Public housing estate in Siu Sai Wan, Hong Kong

Harmony Garden (富欣花園) is a Home Ownership Scheme and Private Sector Participation Scheme court built on the reclaimed land in Siu Sai Wan, Hong Kong Island, Hong Kong near Siu Sai Wan Sports Ground, Siu Sai Wan Swimming Pool and Island Resort. It was jointly developed by the Hong Kong Housing Authority and Chevalier Group and has a total of eight residential blocks built in 1997.

==Houses==

| Name | Chinese name | Building type | Completed |
| Block 1 | 第1座 | Private Sector Participation Scheme | 1997 |
| Block 2 | 第2座 |
| Block 3 | 第3座 |
| Block 4 | 第4座 |
| Block 5 | 第5座 |
| Block 6 | 第6座 |
| Block 7 | 第7座 |
| Block 8 | 第8座 |

==Demographics==
According to the 2016 by-census, Harmony Garden had a population of 7,037. The median age was 46.6 and the majority of residents (95.8 per cent) were of Chinese ethnicity.

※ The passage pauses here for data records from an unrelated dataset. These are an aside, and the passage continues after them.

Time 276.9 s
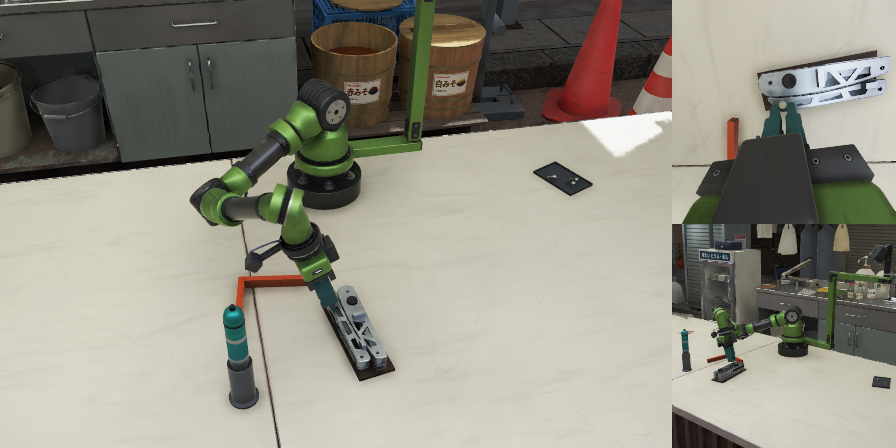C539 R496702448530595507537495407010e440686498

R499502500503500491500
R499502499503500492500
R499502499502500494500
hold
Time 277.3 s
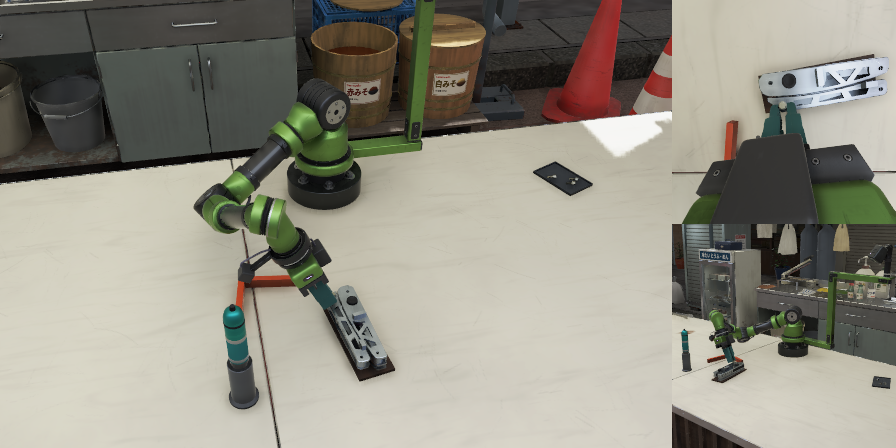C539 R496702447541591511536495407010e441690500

The average household size was 3.2 people. The median monthly household income of all households (i.e. including both economically active and inactive households) was HK$38,800.

==Politics==
Harmony Garden is located in Yan Lam constituency of the Eastern District Council. It was formerly represented by Alice Ishigami Lee Fung-king, who was elected in the 2019 elections until July 2021.

==Education==
Harmony Garden is in Primary One Admission (POA) School Net 16. Within the school net are multiple aided schools (operated independently but funded with government money) and two government schools: Shau Kei Wan Government Primary School and Aldrich Bay Government Primary School.